KDR are working with a well known and established Lloyds of London insurer to help find a Lead Pricing Analyst / Pricing Data Scientist. You will join their Pricing and Analytics department. It is essential you have insurance experience to apply for this role.


You'll need to have an analytical mind, with the technical skills to steer and shape pricing strategies and build pricing models leveraging traditional pricing skills but also delve into the realms of data science!


This team are amazing!🚀

This role will see you working in a multi-disciplinary team who look after all the pricing, catastrophe modelling and analytics for the organisation. Giving you the opportunity to learn new skills whilst applying a more technical and data science oriented approach for pricing.
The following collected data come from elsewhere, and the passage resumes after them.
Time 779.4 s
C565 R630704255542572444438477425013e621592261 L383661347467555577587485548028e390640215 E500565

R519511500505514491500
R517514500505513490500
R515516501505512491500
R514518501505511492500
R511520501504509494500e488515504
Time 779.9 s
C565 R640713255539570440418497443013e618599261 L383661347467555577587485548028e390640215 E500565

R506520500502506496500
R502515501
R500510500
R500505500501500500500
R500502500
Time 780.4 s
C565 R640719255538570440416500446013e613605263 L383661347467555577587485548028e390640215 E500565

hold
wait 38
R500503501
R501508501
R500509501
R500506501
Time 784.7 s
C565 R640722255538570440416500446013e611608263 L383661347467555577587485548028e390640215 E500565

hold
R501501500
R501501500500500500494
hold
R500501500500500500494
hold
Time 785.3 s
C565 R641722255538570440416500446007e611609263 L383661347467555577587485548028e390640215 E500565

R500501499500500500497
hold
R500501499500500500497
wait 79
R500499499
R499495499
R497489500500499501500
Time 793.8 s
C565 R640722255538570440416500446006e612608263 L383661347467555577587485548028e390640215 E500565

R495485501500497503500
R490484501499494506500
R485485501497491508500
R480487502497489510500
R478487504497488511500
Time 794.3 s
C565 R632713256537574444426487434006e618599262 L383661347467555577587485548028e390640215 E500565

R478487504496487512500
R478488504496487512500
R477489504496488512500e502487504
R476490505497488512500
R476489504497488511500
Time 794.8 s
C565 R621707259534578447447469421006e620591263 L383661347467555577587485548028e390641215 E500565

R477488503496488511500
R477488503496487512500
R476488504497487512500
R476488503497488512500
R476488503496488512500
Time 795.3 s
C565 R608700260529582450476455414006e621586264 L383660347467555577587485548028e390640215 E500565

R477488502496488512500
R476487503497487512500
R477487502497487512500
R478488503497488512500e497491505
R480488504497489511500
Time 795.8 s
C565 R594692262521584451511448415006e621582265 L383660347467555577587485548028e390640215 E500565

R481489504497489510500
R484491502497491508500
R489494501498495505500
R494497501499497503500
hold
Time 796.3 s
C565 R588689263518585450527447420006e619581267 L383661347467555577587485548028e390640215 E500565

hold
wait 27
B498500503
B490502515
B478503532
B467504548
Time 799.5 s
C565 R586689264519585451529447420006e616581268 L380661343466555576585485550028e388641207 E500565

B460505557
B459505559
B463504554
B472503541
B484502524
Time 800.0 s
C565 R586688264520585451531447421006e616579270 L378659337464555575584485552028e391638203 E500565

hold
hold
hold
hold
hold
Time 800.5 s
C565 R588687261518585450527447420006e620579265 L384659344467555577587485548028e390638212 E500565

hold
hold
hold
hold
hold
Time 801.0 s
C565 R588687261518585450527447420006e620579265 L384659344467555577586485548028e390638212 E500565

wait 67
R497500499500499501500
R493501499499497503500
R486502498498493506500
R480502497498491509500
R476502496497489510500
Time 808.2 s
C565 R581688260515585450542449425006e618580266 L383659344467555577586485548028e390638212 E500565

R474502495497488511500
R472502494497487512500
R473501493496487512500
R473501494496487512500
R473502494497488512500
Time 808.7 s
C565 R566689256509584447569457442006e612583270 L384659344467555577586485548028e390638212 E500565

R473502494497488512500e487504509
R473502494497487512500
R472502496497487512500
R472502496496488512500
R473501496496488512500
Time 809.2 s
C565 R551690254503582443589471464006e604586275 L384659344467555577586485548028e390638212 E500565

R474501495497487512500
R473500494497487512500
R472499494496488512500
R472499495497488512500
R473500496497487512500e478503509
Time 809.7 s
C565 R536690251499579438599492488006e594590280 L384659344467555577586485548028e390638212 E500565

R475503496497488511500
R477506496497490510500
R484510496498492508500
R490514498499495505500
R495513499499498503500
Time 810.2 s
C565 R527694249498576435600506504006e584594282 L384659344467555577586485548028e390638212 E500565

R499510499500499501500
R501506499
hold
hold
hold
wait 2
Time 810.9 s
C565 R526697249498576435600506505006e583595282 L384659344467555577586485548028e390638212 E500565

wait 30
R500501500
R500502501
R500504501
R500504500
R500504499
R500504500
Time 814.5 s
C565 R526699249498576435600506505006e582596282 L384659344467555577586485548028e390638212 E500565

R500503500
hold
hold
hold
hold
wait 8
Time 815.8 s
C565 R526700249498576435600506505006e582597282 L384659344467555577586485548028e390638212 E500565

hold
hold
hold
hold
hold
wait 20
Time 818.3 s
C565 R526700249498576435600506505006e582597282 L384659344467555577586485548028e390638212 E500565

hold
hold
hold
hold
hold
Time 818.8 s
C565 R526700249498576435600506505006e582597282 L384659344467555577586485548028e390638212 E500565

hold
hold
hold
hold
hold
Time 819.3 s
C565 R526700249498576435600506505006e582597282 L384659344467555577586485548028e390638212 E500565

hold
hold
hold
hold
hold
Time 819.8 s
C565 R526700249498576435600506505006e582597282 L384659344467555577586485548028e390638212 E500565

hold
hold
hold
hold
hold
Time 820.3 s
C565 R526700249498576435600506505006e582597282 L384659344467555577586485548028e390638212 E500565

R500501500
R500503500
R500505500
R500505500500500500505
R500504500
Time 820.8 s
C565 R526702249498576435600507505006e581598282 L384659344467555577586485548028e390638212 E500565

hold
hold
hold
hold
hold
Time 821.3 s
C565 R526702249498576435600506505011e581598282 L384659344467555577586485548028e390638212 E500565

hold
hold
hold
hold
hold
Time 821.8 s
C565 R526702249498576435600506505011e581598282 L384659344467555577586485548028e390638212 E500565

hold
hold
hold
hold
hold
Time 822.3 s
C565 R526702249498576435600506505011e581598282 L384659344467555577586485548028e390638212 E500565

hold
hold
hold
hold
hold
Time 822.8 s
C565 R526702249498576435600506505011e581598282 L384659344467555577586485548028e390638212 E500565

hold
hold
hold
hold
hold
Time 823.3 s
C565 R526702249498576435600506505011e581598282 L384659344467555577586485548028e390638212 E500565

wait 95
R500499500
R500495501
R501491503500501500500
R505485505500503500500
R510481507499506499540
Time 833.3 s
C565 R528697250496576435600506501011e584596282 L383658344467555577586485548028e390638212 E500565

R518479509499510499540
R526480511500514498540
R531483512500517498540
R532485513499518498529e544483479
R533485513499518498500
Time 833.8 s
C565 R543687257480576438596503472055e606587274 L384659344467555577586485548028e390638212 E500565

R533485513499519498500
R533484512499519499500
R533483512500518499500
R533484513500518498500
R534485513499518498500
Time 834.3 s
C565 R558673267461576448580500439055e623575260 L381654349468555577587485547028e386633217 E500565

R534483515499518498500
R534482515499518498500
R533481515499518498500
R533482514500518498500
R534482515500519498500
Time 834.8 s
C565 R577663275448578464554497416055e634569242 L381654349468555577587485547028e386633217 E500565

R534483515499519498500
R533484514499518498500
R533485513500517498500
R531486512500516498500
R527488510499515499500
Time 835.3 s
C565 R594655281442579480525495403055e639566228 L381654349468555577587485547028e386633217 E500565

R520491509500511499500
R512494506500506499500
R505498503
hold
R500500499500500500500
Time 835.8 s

  • Leverage problem-solving capabilities to tackle pricing challenges.
  • Analyse historical data and industry trends to make strategic Pricing recommendations.
  • Develop and deploy pricing models for underwriters
  • Apply statistical methods to derive meaningful insights
  • Evaluate Pricing performance and suggest actionable strategies for revenue optimisation and margin management.
  • Demonstrate accuracy and integrity of Pricing data and models.
  • Create a Data-Driven decision-making culture within the organisation.


Tech Stack:

  • Excel guru! of course!
  • Advanced SQL
  • Python for analysis of large data sets
  • Creative mind in developing pricing models
  • Data Science methods and machine learning
  • Manage Data extraction from various sources (using API’s)


This is a great chance to challenge your Pricing skills and work in an environment that champions applying machine learning and data science techniques!


Hit apply, you don’t even need your most recent CV right now; we’ll be in touch to go through your experience and discuss the opportunity & client in more detail with you.


As an employer and service provider, we are committed to Equity, Equality, Diversity and Inclusion. Please feel comfortable to let us know if you have a difference or disability that would require us or our clients to make any helpful adjustments for you.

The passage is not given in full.